Increasingly, anyone who engages in an activity with the slightest risk is being asked to sign a waiver of liability. Many people barely read the language and hardly understand what rights they are signing away. The fact is, they are forgoing the right to take legal action against the owner/organizer/manufacturer – even in the event that negligence on the part of those entities resulted in a personal injury.
But even with the presence of a valid waiver (and not all of them are valid, for a myriad of reasons), not even the most careful language in such a contract can sign away rights to legal action for gross negligence. This is a step above and beyond simple negligence, which is merely the absence of reasonable care. Gross negligence is the voluntary and conscious disregard for the need to use reasonable care.

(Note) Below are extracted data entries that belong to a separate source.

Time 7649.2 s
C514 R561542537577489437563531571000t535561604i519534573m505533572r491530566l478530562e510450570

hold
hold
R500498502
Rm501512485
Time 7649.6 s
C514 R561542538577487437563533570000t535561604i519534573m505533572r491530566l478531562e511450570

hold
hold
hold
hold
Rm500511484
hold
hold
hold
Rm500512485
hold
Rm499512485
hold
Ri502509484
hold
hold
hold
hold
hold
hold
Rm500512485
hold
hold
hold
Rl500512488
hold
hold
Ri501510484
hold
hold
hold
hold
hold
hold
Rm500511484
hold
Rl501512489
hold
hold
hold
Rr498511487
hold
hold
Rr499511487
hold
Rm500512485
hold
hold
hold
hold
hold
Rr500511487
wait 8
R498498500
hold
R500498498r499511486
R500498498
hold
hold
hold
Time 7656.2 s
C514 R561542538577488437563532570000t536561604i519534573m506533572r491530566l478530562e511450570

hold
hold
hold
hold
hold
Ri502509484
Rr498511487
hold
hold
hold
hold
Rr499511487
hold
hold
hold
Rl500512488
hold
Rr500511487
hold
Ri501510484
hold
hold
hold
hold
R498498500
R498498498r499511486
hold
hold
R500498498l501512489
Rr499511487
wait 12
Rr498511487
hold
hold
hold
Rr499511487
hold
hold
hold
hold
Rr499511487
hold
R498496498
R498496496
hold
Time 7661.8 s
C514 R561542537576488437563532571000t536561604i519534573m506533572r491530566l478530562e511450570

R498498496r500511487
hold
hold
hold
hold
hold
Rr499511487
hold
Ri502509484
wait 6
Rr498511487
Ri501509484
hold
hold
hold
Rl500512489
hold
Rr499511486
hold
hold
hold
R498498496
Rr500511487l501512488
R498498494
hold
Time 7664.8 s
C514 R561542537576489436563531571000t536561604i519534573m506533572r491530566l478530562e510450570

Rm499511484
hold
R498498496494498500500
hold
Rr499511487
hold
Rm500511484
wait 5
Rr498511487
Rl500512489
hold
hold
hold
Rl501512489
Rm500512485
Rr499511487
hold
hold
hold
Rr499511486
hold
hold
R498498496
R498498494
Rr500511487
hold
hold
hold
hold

A recent case out of New Jersey, Steinberg v. Sahara Sam’s, illustrates how evidence of gross negligence can help injured victims fight for compensation, despite the presence of a waiver. The case was recently considered by the New Jersey Supreme Court.
The incident in question happened in April 2010 on a surfboard simulator at an indoor water park. Guests had the option to either lie down flat on the bodyboard or stand on the “flowboard,” which sort of looks like a smaller surfboard. If a rider is standing up, an employee holds one end of the rope while the rider holds the other to assist with balance.
Plaintiff and his kids first tried to get on the ride before they had signed the liability waiver, but they were turned away. They came back after signing it and were granted access.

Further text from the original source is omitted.